肝豆灵对高铜负荷小鼠神经干细胞活性氧水平及核因子E2相关因子2表达的影响

2018-09-25 04:43董婷杨文明吴明彩蒋怀周黄鹏匡春俊张娟韩辉
中国中医药信息杂志 2018年7期
关键词:活性氧小鼠

董婷 杨文明 吴明彩 蒋怀周 黄鹏 匡春俊 张娟 韩辉

摘要:目的 观察肝豆灵对高铜负荷小鼠神经干细胞内活性氧(ROS)水平及核因子E2相关因子2(Nrf2) mRNA及蛋白表达的影响。方法 体外培养高铜负荷小鼠神经干细胞模型。实验小鼠随机分为空白对照组、模型组和肝豆灵低、中、高剂量组,各给药组给予相应浓度肝豆灵药物血清灌胃。采用MTT法检测神经干细胞增殖水平,流氏细胞仪检测细胞内ROS水平,qRT-PCR检测Nrf2基金表达,Western blot检测细胞内Nrf2蛋白表达。结果 与空白对照组比较,模型组小鼠神经干细胞增殖率显著下降,ROS水平明显升高,Nrf2基因、蛋白表达明显降低(P<0.01);与模型组比较,肝豆灵各剂量组小鼠神经干细胞增殖率显著升高,ROS水平明显降低,Nrf2基因、蛋白表达明显升高(P<0.05,P<0.01)。结论 肝豆灵通过降低高铜负荷小鼠ROS含量、上调Nrf2的表达,从而促进小鼠神经干细胞的增殖。

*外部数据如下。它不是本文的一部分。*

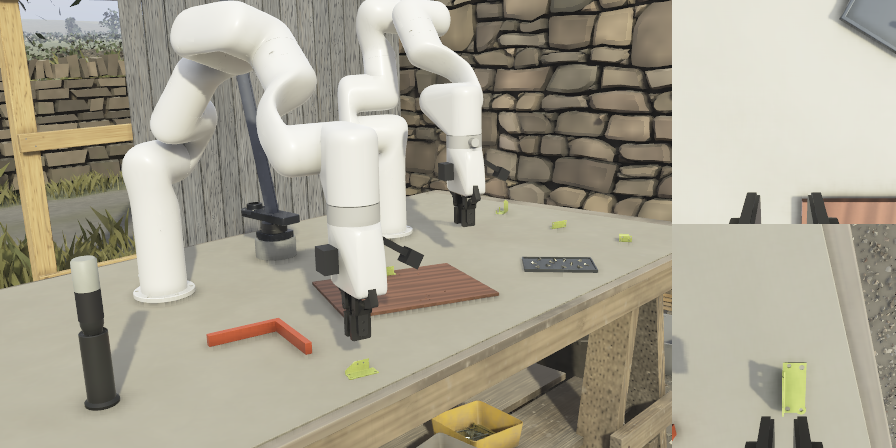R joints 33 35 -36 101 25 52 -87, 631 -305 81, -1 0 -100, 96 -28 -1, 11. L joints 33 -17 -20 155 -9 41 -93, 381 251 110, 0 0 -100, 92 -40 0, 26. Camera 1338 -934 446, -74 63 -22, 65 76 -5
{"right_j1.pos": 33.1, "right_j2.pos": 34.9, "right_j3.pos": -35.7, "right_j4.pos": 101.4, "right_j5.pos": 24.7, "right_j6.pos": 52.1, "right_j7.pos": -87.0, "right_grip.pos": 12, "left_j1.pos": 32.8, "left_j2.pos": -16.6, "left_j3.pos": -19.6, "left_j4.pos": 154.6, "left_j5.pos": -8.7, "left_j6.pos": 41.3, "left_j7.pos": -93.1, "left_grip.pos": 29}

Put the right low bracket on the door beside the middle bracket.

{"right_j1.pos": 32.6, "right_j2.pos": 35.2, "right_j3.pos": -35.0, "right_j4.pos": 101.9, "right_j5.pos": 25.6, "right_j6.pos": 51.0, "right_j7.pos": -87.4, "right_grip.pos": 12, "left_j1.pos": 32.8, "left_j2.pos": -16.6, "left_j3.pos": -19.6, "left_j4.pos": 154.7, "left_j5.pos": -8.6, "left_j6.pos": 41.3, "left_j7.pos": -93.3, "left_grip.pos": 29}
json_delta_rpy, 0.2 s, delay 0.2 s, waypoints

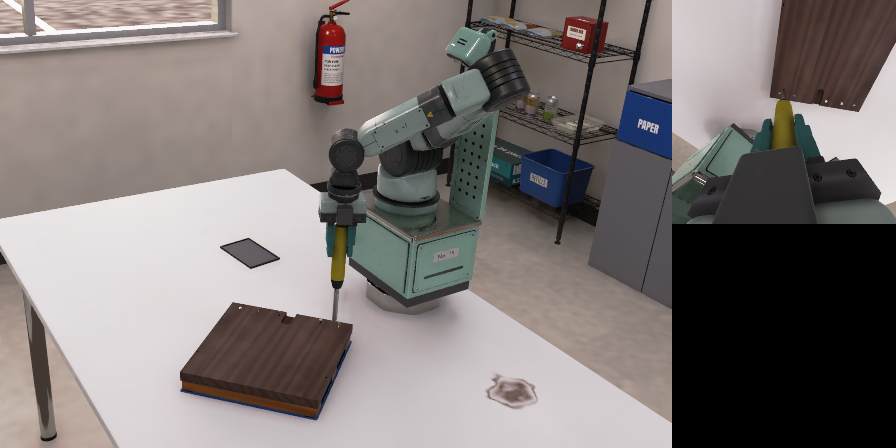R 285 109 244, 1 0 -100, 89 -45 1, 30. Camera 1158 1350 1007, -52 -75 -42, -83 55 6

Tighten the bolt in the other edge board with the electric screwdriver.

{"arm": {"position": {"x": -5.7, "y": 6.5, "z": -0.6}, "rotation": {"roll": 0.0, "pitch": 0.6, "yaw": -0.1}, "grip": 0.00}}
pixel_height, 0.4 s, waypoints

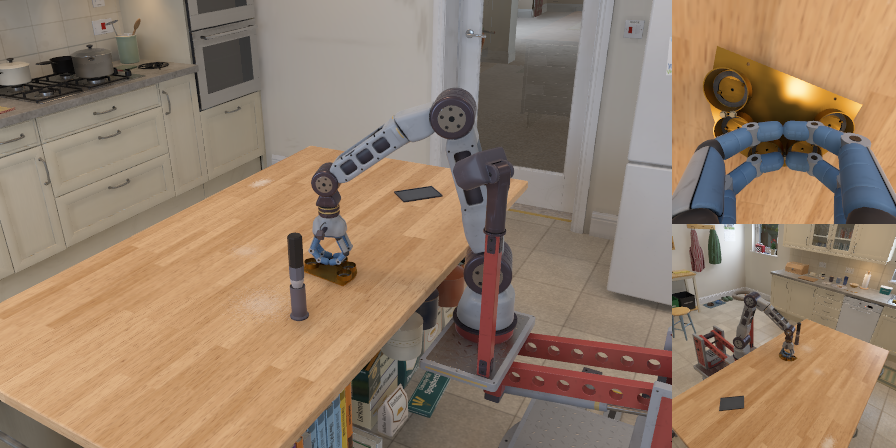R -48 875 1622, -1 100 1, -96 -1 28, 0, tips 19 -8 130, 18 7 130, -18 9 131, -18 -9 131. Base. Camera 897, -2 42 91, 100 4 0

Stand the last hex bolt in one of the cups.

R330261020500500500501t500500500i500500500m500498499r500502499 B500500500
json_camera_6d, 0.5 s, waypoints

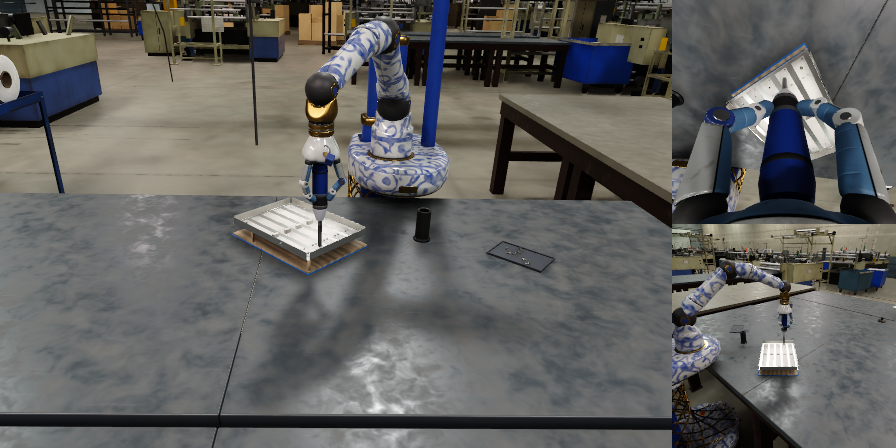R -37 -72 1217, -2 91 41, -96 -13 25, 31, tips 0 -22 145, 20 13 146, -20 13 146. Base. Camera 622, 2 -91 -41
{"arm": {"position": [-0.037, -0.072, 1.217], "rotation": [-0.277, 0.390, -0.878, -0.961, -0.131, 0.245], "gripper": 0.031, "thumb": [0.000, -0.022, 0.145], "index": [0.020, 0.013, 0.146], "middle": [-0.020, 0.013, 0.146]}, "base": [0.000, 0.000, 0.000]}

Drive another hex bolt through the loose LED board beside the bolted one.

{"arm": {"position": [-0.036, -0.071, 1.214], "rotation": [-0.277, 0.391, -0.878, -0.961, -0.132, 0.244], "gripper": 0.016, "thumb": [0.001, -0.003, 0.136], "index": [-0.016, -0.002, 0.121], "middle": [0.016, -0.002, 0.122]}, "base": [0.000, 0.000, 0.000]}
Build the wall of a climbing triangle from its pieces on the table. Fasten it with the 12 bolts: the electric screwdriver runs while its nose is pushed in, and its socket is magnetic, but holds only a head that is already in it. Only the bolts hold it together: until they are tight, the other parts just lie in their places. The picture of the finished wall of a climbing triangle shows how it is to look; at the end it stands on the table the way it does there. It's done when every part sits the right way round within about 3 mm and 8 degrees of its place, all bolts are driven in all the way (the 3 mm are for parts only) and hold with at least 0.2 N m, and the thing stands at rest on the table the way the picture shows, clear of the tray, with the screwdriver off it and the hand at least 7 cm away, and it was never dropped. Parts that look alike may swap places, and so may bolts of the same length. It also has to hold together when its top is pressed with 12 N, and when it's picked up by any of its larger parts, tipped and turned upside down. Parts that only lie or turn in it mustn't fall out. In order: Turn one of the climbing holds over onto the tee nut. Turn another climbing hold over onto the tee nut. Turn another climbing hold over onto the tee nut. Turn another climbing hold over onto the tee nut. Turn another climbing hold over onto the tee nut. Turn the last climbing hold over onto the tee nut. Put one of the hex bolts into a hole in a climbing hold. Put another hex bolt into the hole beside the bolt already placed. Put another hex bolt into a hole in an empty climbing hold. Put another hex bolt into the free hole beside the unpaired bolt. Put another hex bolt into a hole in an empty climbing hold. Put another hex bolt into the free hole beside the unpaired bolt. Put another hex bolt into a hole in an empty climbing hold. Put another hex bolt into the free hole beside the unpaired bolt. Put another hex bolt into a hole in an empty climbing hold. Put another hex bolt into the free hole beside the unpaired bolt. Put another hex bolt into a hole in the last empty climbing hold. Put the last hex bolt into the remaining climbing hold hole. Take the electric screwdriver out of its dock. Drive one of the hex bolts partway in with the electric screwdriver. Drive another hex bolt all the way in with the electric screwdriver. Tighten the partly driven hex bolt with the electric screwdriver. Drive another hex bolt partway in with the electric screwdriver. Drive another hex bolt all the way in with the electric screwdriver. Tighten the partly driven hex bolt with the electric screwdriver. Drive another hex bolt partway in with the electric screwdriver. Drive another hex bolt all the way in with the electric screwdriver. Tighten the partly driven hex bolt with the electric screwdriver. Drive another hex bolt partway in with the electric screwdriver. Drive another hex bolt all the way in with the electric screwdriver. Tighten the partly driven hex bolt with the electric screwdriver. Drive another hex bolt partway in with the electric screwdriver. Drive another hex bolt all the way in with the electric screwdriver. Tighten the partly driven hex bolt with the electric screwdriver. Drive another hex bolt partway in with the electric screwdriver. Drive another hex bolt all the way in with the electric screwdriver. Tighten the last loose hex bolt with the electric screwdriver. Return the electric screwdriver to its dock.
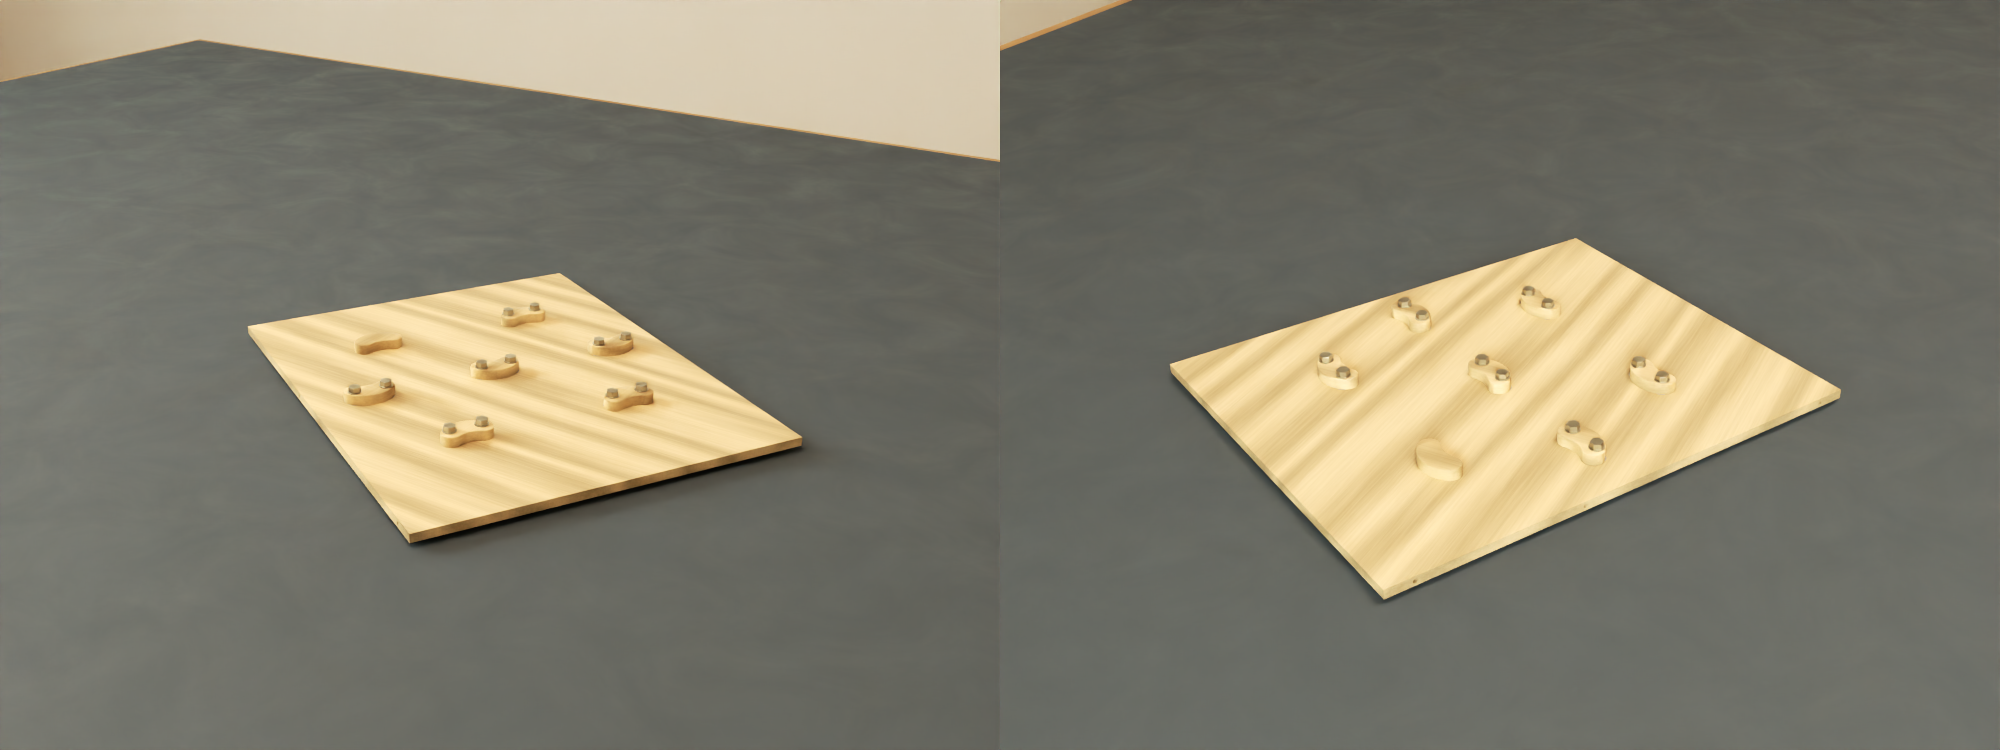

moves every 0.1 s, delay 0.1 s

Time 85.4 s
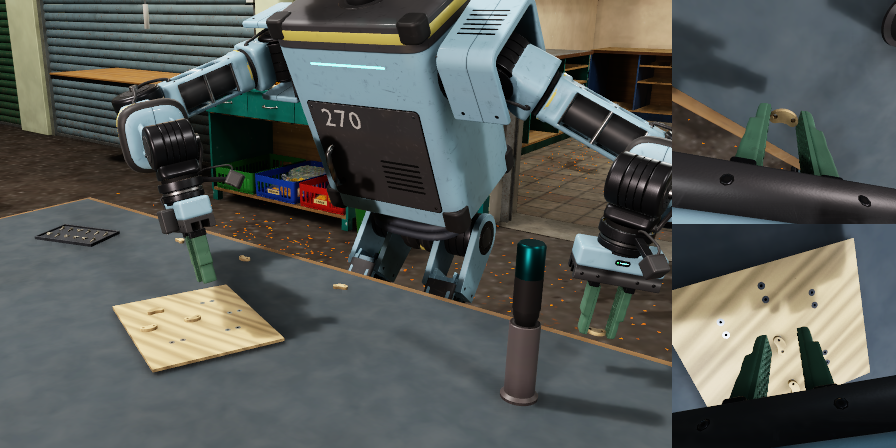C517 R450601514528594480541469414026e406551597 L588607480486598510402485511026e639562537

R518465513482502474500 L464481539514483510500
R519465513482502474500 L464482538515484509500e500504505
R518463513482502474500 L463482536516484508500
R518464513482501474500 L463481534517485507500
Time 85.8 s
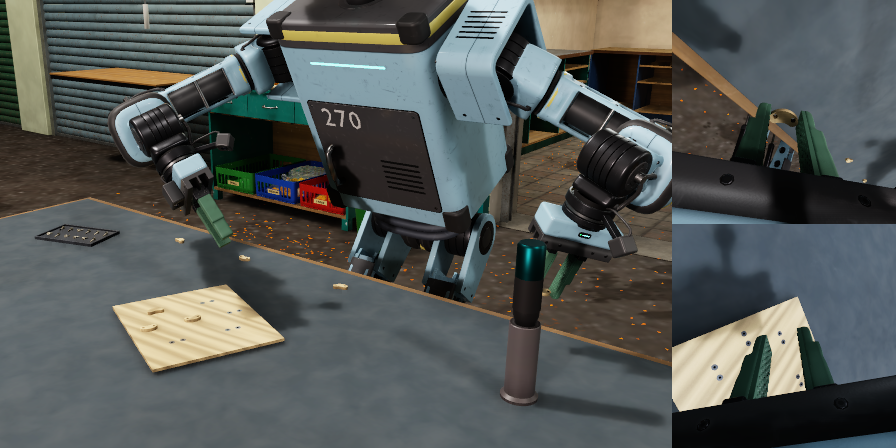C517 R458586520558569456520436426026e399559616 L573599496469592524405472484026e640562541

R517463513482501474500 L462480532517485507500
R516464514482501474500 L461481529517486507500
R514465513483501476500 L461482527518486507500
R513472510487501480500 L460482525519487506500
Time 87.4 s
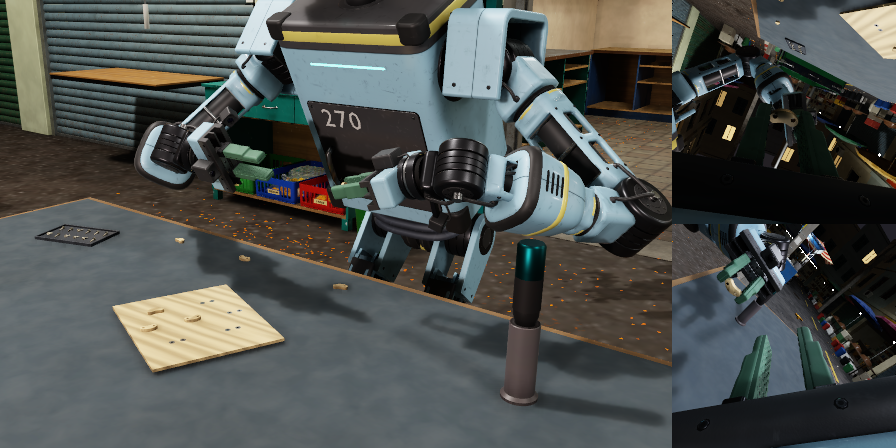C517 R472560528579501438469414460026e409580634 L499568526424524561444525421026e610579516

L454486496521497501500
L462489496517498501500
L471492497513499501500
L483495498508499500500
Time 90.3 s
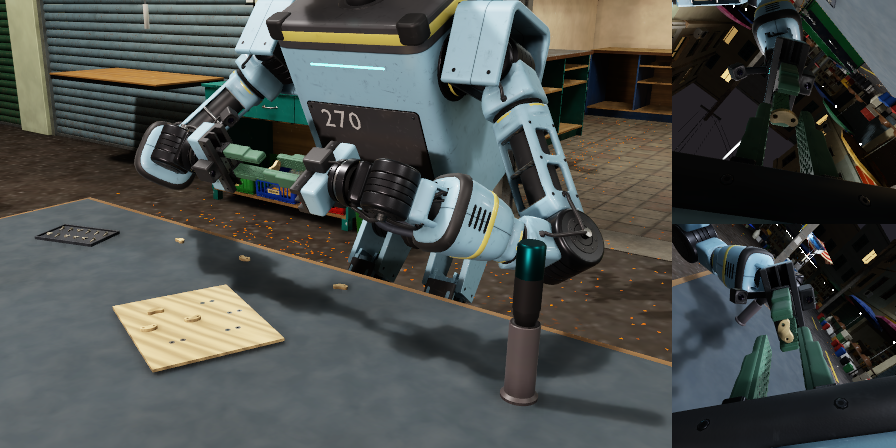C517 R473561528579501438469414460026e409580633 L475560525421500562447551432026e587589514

关键词:肝豆灵;高铜负荷;体外培养;神经干细胞;活性氧;核因子E2相关因子2;小鼠

DOI:10.3969/j.issn.1005-5304.2018.07.013

中图分类号:R285.5 文献标识码:A 文章编号:1005-5304(2018)07-0053-04

Abstract: Objective To observe the effects of Gandouling on reactive oxygen species (ROS) level, the expression of nuclear factor erythroid 2-related factor 2 (Nrf2) mRNA and protein of neural stem cells of the mice cultured in high concentration copper. Methods The model of neural stem cells of the mice was cultured in vitro with high concentration copper. The experimental rats were randomly divided into blank control group, model group, and Gandouling low-, medium-, and high-dose groups. Each medication group was given relevant concentration of Gandouling serum for gavage. The MTT was adopted to test proliferation level on neural stem cells; flow cytometer was used to examine the change of ROS level in cells; qPCR was used to measure the expression of Nrf2 mRNA; Western blot was used to measure the change of the level of protein Nrf2 in cells. Results Compared with the blank control group, the proliferation rate of neural stem cells was significantly decreased, ROS levels were significantly increased, and Nrf2 gene and protein expression was significantly decreased (P<0.01). Compared with the model group, neural stem cells proliferation rate was significantly increased, ROS levels were significantly reduced, and Nrf2 gene and protein expression was significantly increased (P<0.05, P<0.01). Conclusion Gandouling can promote the proliferation of neural stem cells in mice by reducing ROS content in high copper-loaded mice and up-regulating Nrf2 expression.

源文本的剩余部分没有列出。